Shandon looked towards the north and shuddered.

A strange-looking animal, with smoking tongue hanging out of enormous wide open jaws, was bounding towards the ship, and had come within a cable's length of her. He seemed more than twenty feet high; his hair stood on end, and his formidable tail, full ten feet long, swept the snow and sent it flying in thick clouds. He was evidently in pursuit of the sailors, and the apparition of such a monster was enough to scare the bravest.

"It is a bear!" said one.

"It is a dragon!" exclaimed another.

"It is the lion in the Revelation!" suggested a third, while Shandon ran to his cabin and seized a loaded pistol. The Doctor armed himself with a revolver, and stood ready to fire at the huge animal, who seemed, from his enormous size, to belong to the antediluvian world.

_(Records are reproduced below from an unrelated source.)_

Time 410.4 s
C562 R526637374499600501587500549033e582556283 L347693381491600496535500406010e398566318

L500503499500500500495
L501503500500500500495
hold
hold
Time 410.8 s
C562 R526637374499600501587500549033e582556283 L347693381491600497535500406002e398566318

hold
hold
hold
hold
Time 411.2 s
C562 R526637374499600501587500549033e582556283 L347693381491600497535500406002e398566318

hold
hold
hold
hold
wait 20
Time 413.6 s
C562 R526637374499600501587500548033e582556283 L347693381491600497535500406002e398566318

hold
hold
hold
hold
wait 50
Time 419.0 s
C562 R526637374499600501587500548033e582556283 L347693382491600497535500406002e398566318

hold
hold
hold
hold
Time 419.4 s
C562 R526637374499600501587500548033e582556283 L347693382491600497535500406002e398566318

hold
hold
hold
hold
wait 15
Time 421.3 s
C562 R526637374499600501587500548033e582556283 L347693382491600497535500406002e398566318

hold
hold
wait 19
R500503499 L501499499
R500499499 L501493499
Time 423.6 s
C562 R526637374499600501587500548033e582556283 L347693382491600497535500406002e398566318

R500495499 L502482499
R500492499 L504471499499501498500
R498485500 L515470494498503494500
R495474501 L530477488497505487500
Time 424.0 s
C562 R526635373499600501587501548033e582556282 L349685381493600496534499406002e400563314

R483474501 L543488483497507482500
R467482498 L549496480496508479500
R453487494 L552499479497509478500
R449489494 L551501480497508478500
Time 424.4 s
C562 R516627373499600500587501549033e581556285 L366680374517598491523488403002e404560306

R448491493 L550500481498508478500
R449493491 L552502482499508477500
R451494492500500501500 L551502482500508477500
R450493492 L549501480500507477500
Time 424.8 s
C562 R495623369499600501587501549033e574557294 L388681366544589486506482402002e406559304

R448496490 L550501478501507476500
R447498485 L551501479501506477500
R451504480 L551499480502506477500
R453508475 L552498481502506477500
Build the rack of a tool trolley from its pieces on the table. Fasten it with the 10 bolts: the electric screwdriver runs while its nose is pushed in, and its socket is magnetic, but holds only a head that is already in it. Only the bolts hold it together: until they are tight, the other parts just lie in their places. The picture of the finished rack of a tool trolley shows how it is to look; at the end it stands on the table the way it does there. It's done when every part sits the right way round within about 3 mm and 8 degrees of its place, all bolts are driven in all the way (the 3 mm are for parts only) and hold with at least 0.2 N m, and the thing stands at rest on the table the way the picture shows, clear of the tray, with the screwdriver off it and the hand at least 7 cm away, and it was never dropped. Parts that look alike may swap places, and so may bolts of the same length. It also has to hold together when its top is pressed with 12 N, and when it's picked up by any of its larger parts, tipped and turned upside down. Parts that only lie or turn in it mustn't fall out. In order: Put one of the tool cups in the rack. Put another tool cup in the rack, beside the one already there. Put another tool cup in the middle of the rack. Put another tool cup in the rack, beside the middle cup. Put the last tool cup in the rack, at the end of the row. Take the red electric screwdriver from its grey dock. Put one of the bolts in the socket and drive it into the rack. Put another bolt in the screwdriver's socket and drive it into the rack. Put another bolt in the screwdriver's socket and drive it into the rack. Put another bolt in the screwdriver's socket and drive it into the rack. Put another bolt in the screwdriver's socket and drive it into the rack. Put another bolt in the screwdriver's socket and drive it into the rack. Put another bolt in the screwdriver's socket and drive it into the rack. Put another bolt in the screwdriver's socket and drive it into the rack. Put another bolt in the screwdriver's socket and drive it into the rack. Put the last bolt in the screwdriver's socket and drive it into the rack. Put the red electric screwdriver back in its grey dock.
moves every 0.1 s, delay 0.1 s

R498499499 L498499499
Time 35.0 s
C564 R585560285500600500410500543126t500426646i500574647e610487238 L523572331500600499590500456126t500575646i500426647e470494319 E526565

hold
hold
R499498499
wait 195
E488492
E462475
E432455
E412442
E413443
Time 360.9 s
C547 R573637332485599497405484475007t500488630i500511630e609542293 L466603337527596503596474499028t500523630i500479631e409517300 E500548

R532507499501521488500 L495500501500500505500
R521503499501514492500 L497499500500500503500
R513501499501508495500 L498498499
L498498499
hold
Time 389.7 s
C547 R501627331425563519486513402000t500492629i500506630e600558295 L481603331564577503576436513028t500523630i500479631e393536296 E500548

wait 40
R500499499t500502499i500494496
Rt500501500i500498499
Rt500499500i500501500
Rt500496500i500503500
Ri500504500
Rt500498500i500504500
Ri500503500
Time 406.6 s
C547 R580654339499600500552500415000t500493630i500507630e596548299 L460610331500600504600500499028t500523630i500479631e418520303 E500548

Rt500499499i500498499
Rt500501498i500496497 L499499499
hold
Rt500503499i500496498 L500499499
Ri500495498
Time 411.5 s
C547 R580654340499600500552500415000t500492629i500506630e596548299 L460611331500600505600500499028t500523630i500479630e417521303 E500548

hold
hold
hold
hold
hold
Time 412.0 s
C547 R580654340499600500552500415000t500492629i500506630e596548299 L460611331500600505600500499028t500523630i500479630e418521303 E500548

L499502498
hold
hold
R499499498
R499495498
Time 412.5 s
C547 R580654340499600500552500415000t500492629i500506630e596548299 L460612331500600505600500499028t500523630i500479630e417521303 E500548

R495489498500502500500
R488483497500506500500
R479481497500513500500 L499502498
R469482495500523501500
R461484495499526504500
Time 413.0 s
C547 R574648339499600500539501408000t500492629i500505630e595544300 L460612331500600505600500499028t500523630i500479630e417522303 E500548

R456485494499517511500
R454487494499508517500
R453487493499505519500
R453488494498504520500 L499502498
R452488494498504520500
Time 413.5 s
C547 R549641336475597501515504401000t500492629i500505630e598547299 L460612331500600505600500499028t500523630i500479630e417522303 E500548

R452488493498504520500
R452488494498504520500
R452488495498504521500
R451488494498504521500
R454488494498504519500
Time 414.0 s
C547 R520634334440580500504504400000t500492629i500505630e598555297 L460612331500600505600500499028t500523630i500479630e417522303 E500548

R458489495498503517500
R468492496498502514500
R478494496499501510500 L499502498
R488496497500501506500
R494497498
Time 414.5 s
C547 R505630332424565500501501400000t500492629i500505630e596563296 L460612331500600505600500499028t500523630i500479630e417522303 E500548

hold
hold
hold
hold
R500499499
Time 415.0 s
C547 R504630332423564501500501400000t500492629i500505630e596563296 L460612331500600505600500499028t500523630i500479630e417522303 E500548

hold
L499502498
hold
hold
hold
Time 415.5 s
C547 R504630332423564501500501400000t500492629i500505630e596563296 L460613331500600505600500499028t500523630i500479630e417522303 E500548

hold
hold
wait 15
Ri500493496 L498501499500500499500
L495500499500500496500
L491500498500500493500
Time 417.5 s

The beast came nearer, making tremendus leaps and Shandon and the Doctor discharged their weapons simultaneously. An unlooked-for result followed. The sudden explosion shook the atmosphere and changed the entire aspect of things

The Doctor burst out laughing, and said, "Refraction again!"

"Refraction!" exclaimed Shandon.

But the crew shouted "The dog! the dog-captain!" and Pen thundered out, "Ah! it is the dog, always that cursed dog!"

And the dog it really was, who had snapped his cords and managed to get out on the ice again at another seal-hole.

Refraction, which is common enough in Arctic latitudes, had made him assume these formidable dimensions, while the vibration in the atmosphere had restored him to his original proportions. But this occurrence had a bad effect on the sailors, who were by no means disposed to accept a purely physical explanation of it. The strange phenomenon at the Devil's Thumb, and the reappearance of the dog under such peculiar circumstances, brought things to a climax, and loud murmurings were heard on all sides.